A fork/continuation of the original since the author has been away for a while. Supports kernels up to 6.15 with lots of other changes.
A fork/continuation of the original since the author has been away for a while. Supports kernels up to 6.15 with lots of other changes.
This isn’t a Bluetooth adapter.
That’s how little you know about the subject you’re trying to rant about.
What in the fuck are you even talking about?
PS5 is bluetooth, standard bluetooth, and wired uses both standard HID and standard usb audio, my point is: Why isn’t MSFT?

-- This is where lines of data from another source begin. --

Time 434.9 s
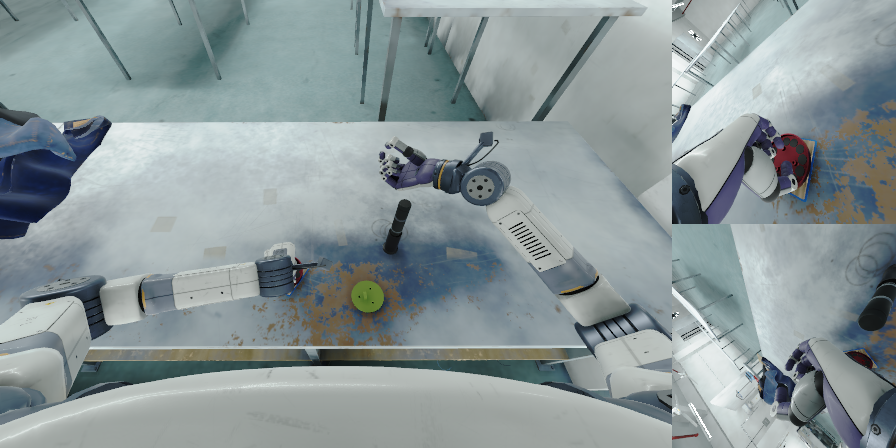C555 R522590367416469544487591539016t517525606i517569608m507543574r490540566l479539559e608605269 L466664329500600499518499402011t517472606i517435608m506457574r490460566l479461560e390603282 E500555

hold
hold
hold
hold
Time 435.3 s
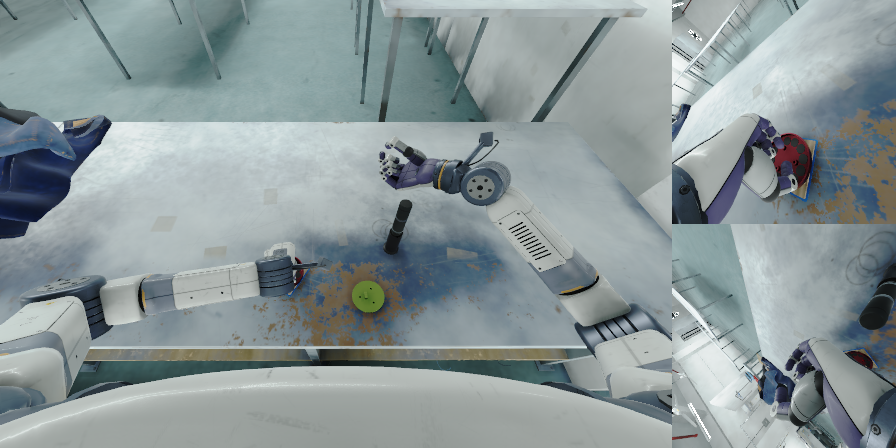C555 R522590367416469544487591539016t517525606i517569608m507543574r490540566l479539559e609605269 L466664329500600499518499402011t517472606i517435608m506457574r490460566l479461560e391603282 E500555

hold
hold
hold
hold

Also, since you clearly don’t know the first fucking thing you’re talking about:
Look at how stupid broken this is! You need drivers to use it over standard USB!
Everything about this design is broken, it should be kicked out of the kernel and MSFT should release firmware that actually implements HID like normal, non-stupid people.
8bitdo has exactly this, same dongle system and pairing and again, it works perfectly without any drivers at all, because they’re not morons.
We are talking about a driver for the Xbox One wireless adapter.
Microsoft never submitted a kernel driver for this, it’s a third party module. It’s not Bluetooth - it’s WiFi, using a proprietary blob for authentication.
Not a single one of your claims in this entire thread have been correct.
You’ve literally missed my whole point.
Playstation link is this exact same thing, and btw, both controllers are dual-mode bluetooth and “high-speed wireless interface”, which is basically wifi or wifi-direct or some proprietary variant.
My point is, why isn’t it like Playstation link which just presents as HID devices and usb-audio devices, without a driver at all? Same low-latency, they even do LDAC.
The 8bitdo version is easier to implement because it’s one dongle per controller. The Xbox dongle supports eight controllers per dongle. This complicates things; I assume they didn’t want to emulate an eight-port USB hub on the dongle.
You can use BT, but there’s a reason 8bitdo has a dongle as well: BT has worse latency, I assume due to protocol overhead.
And at least Xbox controllers are cross-compatible. You can’t use a DS4 on a PS5, even if you’re playing a PS4 game.
https://github.com/abcminiuser/lufa
Literally a kid did this in high school, this is without hardware support, just GPIO, but he also implemented the full stack on avrusbs and cortex-ms, and one thing he emulated was multiple devices on a hub.
Well, yeah, obviously it can be done. What’s the latency, though? A hub’s muxing alternates between packets from different devices, but even USB 1.1 has 64B packets, leaving 64b per controller if you report them all in one packet. That’s 15 digital buttons, 6b per axis, and 13b left over for routing.
However, I can’t think of a way to get the computer to decode one 64B packet into eight separate HID polls without a custom driver. If you use a hub, you’re limited to 8kHz total by the spec, but many EHCI controllers limit that to 1kHz. 125Hz per player is not great.
I can’t confirm that this is the reason or that there isn’t a different way around the restriction, but it seems likely from what I know of USB hubs.
TL;DR: with a custom driver, you can report all controllers on all USB polls rather than each taking up a whole interval, giving you 8x the polling rate compared to an emulated hub with 8 standard HIDs.
Firstly, it’s not a real hub, it’s an emulated hub, and you can do that emulating everything as USB 2.0.
Secondly you can have multiple hid interface endpoints on a single device.
Thirdly, you wouldn’t be polling, these would be hid interrupt urbs, and you can storm them 1 per micropacket if you want, they just show up in the ehci buffers.
Finally, no human is overflowing the hid interface like this, not even 8 of them.